Figure 1: DSL service uses standard copper telephone wires but can deliver T-1 bandwidth downstream from the carrier.


A DSL customer that wants to use his telephone and computer on the same line must have the signal separated so that the bandwidth can accommodate the phone’s analog signal and the computer’s digital signal.

DSL is available across the United States in most large and mid-size cities. Flashcom, one of the largest DSL providers, offers service for $49 per month. This includes Internet access, and if the customer signs a 24-month term agreement, the equipment is free and installation fees are waived. In Missouri, SBC provides DSL service for $39 a month, or $49 a month with Internet access included. A 12-month term agreement is required with this pricing, and the customer must purchase a “DSL modem” for $198. DSL is a flat-rate service; there are no monthly charges for usage.

Save money with DSL
Besides providing a large amount of bandwidth for Internet usage, DSL can also be used to lower existing telecom costs. A small independent insurance agency in Baltimore, for example, recently signed up for DSL service with a national DSL provider. The service provided a 512-Kbps dedicated connection to the Internet, e-mail, and Web site hosting, and the business could still make analog phone calls over the same line. The business previously paid more than $300 per month for all of these services. See Table 19.1 for a cost comparison of this change.

Cable modems
Cable modems are designed for high-speed Internet connections. Like DSL service, cable modems provide Internet access at different speeds downstream and upstream. The actual bandwidth for Internet connections over a cable line is 27 Mbps downstream and 2.5 Mbps upstream, but the total rate experienced by the end user is normally 1.544 Mbps. That is not too bad, though, considering that today many businesses pay more than $1,000 a month for this amount of bandwidth.
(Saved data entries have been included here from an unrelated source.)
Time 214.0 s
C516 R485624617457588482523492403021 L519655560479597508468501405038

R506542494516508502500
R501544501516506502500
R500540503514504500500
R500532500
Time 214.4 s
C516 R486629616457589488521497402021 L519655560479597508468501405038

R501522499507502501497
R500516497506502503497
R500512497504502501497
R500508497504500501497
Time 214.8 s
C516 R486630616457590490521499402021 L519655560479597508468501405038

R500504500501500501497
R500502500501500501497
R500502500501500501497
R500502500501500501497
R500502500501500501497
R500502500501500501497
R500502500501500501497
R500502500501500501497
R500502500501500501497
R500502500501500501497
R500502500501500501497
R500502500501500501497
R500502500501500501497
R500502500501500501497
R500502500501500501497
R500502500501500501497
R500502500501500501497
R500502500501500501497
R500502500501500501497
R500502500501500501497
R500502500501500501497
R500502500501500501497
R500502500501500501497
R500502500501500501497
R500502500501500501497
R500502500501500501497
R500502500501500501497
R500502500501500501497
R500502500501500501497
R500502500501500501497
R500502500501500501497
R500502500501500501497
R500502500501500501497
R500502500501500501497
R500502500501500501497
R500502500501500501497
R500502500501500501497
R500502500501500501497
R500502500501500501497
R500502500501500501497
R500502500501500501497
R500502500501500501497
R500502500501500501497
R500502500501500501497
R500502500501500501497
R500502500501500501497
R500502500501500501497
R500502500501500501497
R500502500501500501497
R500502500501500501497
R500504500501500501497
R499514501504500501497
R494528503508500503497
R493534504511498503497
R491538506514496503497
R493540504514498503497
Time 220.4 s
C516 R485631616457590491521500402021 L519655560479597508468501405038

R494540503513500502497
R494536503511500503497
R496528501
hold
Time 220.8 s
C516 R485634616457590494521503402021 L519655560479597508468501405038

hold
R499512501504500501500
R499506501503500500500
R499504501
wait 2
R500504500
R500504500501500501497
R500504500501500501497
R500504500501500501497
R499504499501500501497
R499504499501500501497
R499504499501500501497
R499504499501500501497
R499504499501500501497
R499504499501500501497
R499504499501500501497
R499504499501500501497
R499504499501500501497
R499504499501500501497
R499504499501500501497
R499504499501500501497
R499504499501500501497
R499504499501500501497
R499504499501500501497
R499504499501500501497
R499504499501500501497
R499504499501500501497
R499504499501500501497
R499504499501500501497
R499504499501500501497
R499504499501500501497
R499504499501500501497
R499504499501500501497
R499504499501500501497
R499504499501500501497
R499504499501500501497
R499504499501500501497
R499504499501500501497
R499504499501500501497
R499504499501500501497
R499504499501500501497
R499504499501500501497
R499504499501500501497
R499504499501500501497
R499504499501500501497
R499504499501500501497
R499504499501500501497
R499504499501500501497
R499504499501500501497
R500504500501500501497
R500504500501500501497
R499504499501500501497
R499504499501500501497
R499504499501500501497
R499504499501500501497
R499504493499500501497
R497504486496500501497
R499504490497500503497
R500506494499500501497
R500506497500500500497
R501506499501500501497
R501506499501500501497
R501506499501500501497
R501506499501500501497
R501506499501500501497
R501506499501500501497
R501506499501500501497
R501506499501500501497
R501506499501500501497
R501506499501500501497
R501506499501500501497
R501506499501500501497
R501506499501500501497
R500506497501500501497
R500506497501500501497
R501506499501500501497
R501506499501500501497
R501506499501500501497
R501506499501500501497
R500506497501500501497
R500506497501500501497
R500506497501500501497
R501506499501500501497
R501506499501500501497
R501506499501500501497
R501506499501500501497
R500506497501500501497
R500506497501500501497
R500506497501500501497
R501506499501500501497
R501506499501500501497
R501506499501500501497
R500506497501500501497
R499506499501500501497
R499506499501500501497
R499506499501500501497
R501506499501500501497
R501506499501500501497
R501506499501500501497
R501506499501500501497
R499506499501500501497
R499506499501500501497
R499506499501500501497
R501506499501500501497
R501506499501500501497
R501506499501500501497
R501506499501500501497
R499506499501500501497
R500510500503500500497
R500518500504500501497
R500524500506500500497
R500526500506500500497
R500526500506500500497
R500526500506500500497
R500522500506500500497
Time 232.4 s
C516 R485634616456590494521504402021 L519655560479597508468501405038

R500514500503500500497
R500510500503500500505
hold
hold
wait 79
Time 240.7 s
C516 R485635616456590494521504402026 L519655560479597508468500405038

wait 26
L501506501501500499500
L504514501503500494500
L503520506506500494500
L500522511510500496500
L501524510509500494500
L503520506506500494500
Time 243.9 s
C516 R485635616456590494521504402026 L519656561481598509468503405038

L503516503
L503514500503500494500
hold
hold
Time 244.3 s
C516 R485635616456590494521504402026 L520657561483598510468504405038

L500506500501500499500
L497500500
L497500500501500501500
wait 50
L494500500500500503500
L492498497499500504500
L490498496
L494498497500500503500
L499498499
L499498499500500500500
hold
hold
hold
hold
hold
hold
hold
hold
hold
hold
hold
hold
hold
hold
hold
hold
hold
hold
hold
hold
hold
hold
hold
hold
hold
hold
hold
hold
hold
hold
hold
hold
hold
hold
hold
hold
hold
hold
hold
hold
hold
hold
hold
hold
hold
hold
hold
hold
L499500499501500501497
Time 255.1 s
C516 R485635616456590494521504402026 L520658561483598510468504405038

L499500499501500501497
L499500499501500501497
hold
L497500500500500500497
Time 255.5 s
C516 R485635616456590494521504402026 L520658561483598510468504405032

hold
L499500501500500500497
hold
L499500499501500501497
A new cable modem customer needs a service provider and the cable modem itself. Most service providers allow the customer to rent a cable modem; otherwise, the customer must pay around $300 for the device. With Time Warner’s Road Runner service, the subscriber pays a one-time installation fee of $100 and a monthly fee of $40. The monthly fee includes rental of the cable modem and unlimited Internet access. Cable modem users do not pay hourly fees for Internet use.



SONET and DWDM
Three basic types of data networking in use today: dedicated private lines, circuit switching, and packet switching. Specific services that use these technologies include ISDN, frame relay, ATM, and DSL. These services are commonly used by businesses.

Two other data networking technologies bear mentioning here: synchronous optical network (SONET) and dense wave division multiplexing (DWDM). Both SONET and DWDM are technologies used for transmitting data across fiber-optic lines. SONET and DWDM are used within carrier networks and rarely in a customer’s network. A single SONET connection is capable of simultaneously carrying 129,000 conversations.